That’s when I first head Dizzy Gillespie. Then you find out oh my gosh, he’s from South
Carolina and what is this sound? What is this mix of all these things I love? He’s playing
horn but he’s also singing and he’s playing these Latin rhythms with these musicians.
He’s an ambassador. That all made sense to me then.
I think he doesn’t really know it probably, my brother, how profound that was,
but when you’re nine, ten, eleven and you are going through excuse me, but some shit in
life. You like the real stuff. You grasp onto those kinds of things. That was a way to get
out and see the world. Other influences, my band director for sure in positive and
negative ways.
I say negative, but they were life changing ways, but definitely influenced
discipline. I think my father hated that I gravitated to music so much that it was almost a
great push for me.
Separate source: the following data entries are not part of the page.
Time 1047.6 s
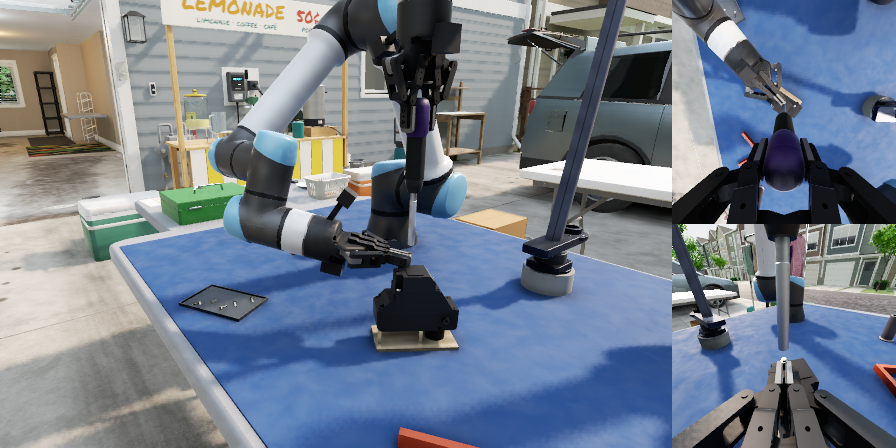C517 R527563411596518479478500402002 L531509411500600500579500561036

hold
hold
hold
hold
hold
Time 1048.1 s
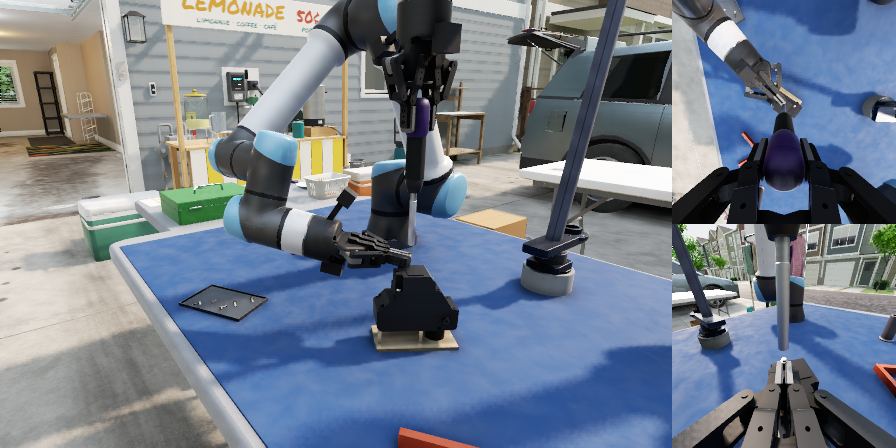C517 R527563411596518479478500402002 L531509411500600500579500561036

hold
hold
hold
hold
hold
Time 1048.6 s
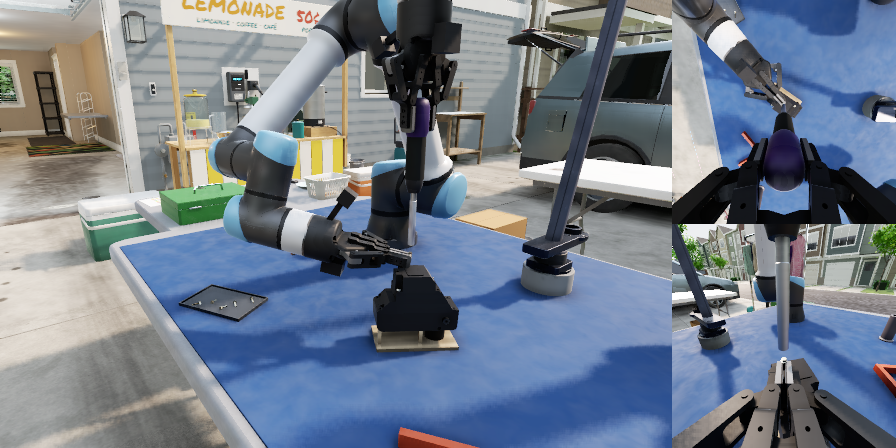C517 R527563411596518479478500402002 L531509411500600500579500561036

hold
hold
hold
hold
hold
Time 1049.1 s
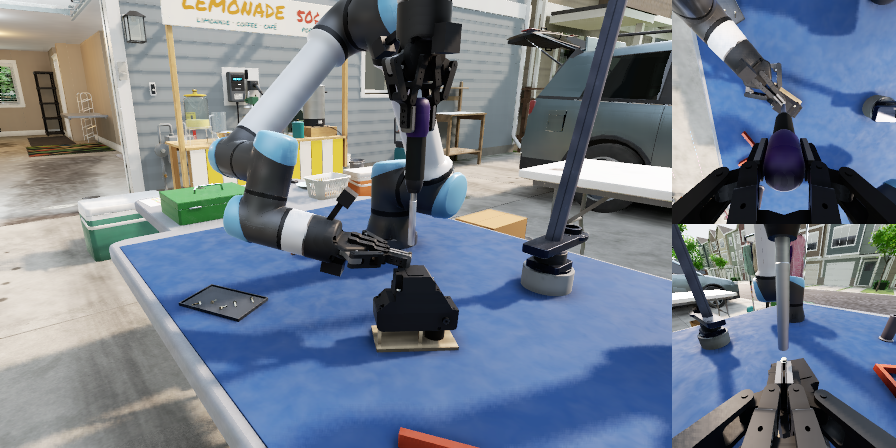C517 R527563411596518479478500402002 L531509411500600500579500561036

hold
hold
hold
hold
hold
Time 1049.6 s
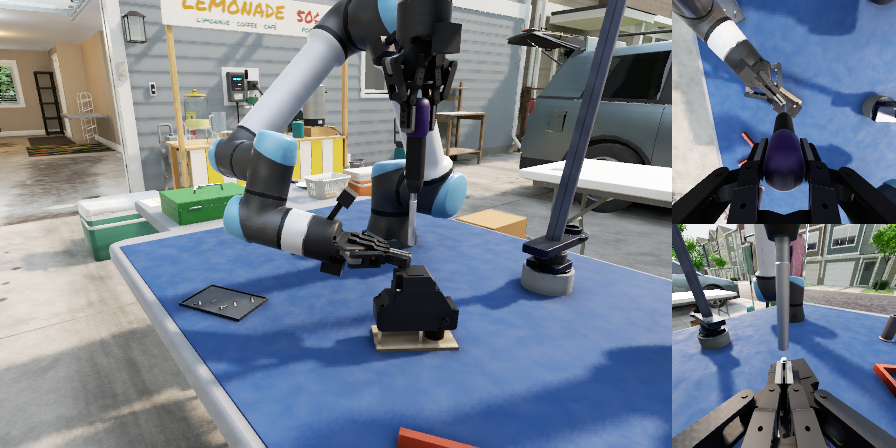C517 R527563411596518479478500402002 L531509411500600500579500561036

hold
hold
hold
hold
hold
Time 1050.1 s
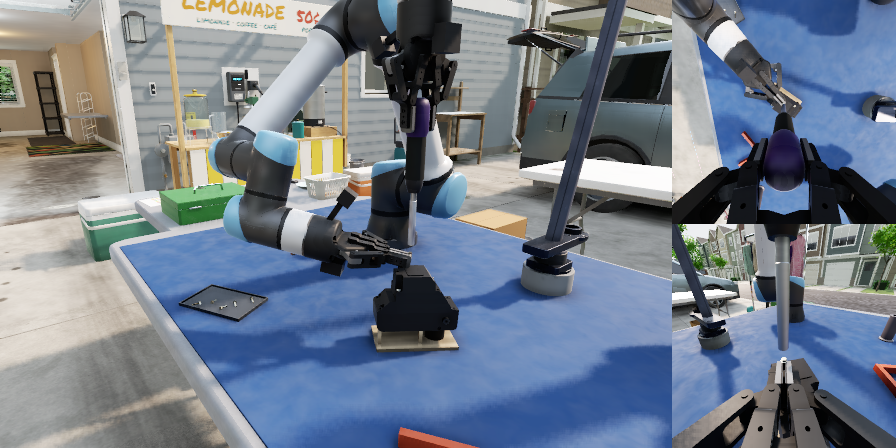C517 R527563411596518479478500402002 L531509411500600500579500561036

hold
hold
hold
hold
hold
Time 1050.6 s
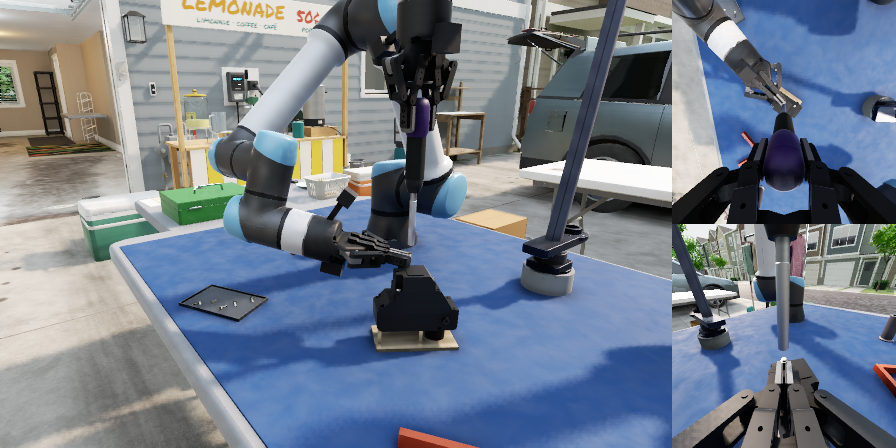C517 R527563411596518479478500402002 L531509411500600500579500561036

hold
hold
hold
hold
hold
He was a great influence for me, in a lot of ways, for me to continue
on this artistic path. I was an athlete as well and you chose a different path. It’s not
always welcomed.
JT: Considering that you stuck around in South Carolina, most of your brothers
were traveling around the world and they were exposing you to various cultures, would
you say that some of the mix tapes he sent back to you, could you tell any cultural
difference? This doesn’t sound like South Carolina, this definitely sounds like —
LS: For sure, at the time, they really were mix tapes. They were actual tapes. I
guess how you would explain it now is like a Spotify mix that you would send somebody.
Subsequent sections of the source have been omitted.